Nas páginas deste blogue, já descrevi quantas causas orgânicas não diagnosticadas existem na chamada DVV, que os médicos ou consideram «dentro dos limites normais» ou ignoram por falta de possibilidades de tratamento (com as quais o tratamento biomecânico consegue lidar). As pessoas desesperadas recorrem, por isso, a médiuns e curandeiros. Mas estes, trabalhando com energia, interpretam as lesões físicas à sua maneira, sobretudo as que não são visíveis a olho nu. Se o seu atlas está deslocado, se há escoliose, desequilíbrio dos ossos do crânio, se a mandíbula está desviada desde o nascimento ou em resultado de um tratamento de má qualidade — os médiuns não conseguirão pô-los no lugar! Pelo contrário, o aumento da energia nos canais energéticos do corpo, distorcidos pela estrutura física, só pode agravar a situação, causando sensações dolorosas de uma mangueira a ser rasgada pela elevada pressão da água, bloqueada por dentro por um tampão «cimentado». Talvez não seja por acaso que o sábio organismo de quem sofre de DVV mantém a energia baixa, para não «prejudicar»?

Os esquimós acreditam que a alma não encarna num corpo até se convencer de que o corpo em que vai habitar é realmente resistente. É por isso que, nas tradições mais antigas do mundo, muitas vezes não se dá um nome à criança até passarem dois ciclos lunares desde o nascimento, ou um período mais longo, quando fica claro que a carne é suficientemente forte para conter a alma. Além disso, pela mesma razão, muitos povos consideram que nunca se deve bater numa criança, porque isso expulsa o espírito do corpo, e fazê-lo regressar à sua morada legítima é um trabalho muito difícil e demorado. Mas não será isto que acontece a um corpo físico «partido»?

Quanto às lesões congénitas ou adquiridas por intervenção médica no aparelho dentário, que é o tema deste blogue, encontrei uma imagem interessante no blogue do já mencionado professor Stefanelli. A figura mostra o esquema «elétrico» do fluxo de «corrente» dentro do corpo humano, e o sistema dentário é o seu… «interruptor»! Não é difícil adivinhar como uma «avaria» a este nível pode afetar todo o sistema do corpo!

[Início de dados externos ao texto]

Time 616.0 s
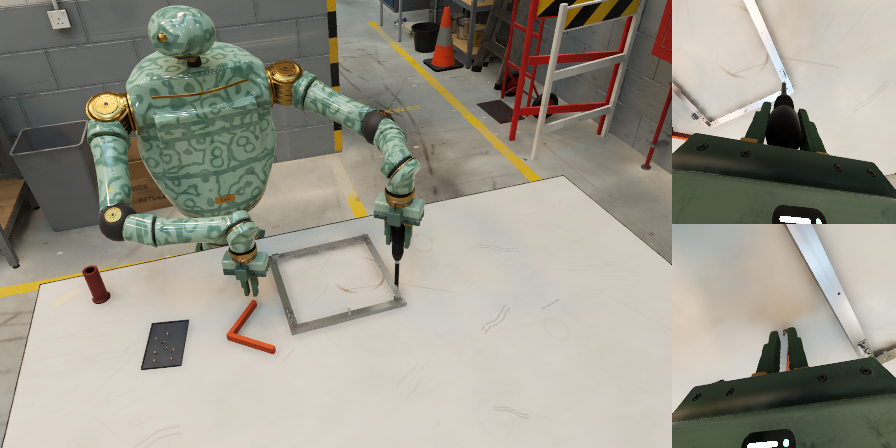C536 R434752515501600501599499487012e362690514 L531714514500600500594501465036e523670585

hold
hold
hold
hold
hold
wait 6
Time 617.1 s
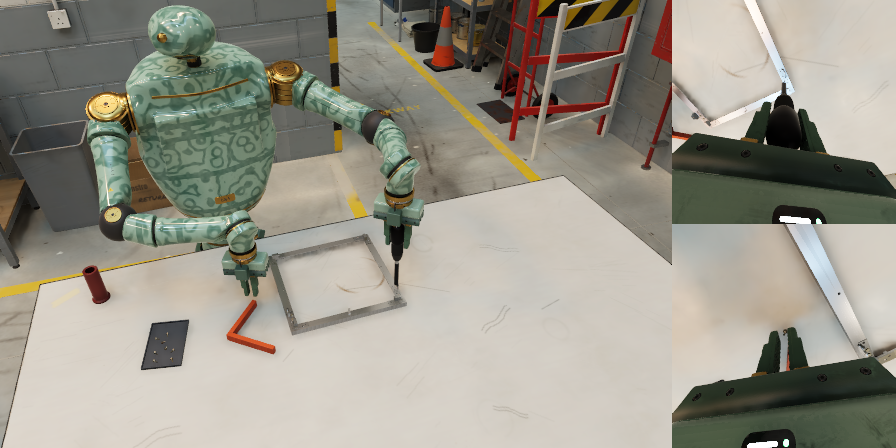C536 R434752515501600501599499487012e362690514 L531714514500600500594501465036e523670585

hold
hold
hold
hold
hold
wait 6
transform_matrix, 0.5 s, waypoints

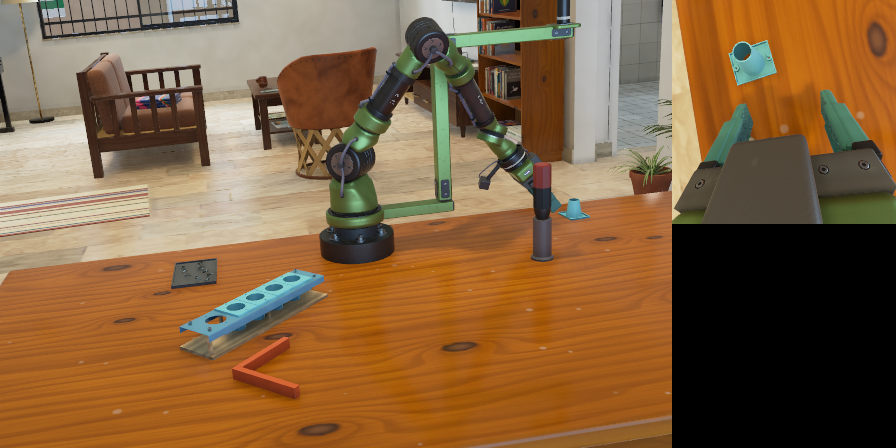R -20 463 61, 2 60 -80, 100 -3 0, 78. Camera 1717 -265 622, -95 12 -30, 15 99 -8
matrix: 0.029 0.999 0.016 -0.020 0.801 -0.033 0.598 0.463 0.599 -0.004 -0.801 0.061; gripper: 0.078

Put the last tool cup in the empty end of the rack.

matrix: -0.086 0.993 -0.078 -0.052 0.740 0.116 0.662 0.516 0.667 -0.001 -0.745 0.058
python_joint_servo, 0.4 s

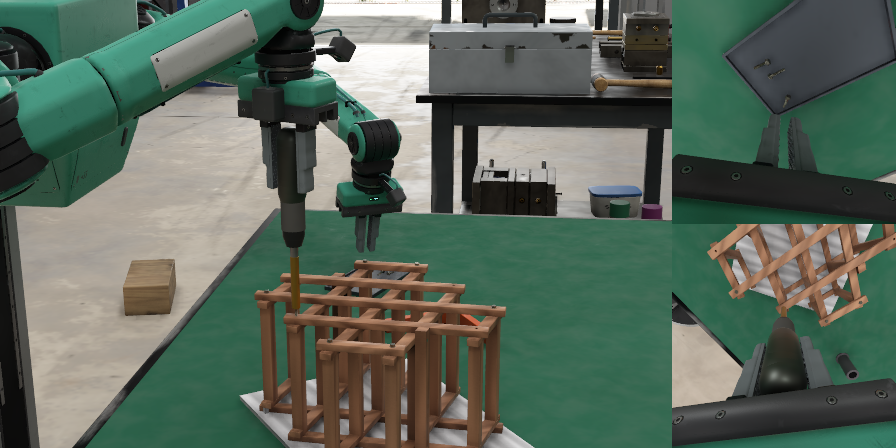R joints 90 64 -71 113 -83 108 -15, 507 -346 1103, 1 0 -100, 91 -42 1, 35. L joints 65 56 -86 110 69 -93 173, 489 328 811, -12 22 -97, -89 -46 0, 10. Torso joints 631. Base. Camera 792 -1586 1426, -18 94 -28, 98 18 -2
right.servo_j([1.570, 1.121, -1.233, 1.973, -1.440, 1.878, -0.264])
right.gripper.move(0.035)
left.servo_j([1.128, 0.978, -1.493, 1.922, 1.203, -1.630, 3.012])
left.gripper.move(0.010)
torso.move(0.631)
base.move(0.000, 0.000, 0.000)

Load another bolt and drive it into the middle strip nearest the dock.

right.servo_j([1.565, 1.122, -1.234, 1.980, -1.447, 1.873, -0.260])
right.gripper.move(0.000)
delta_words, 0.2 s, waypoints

Talvez isto explique as minhas sensações estranhas de um bloqueio «cimentado» na boca e no sistema associado do pescoço, quando o médium aumenta o meu nível de energia e a «devolve» à coluna, quando esta era literalmente rasgada…

Nunca deixo de admirar a estrutura e a sabedoria do nosso corpo que, na minha profunda convicção, é o corpo de um foguetão, de cuja janela a nossa alma olha para a noite estrelada do espaço. Mas, para voar até às esferas superiores a supervelocidades, este belo corpo criado pela natureza tem de ser forte, com os biocircuitos elétricos a funcionar perfeitamente por dentro… Podem entender tudo o que foi dito como quiserem. Proponho uma versão intermédia — «um conto de fadas é mentira, mas contém uma pista». Espero que a minha história tenha sido útil.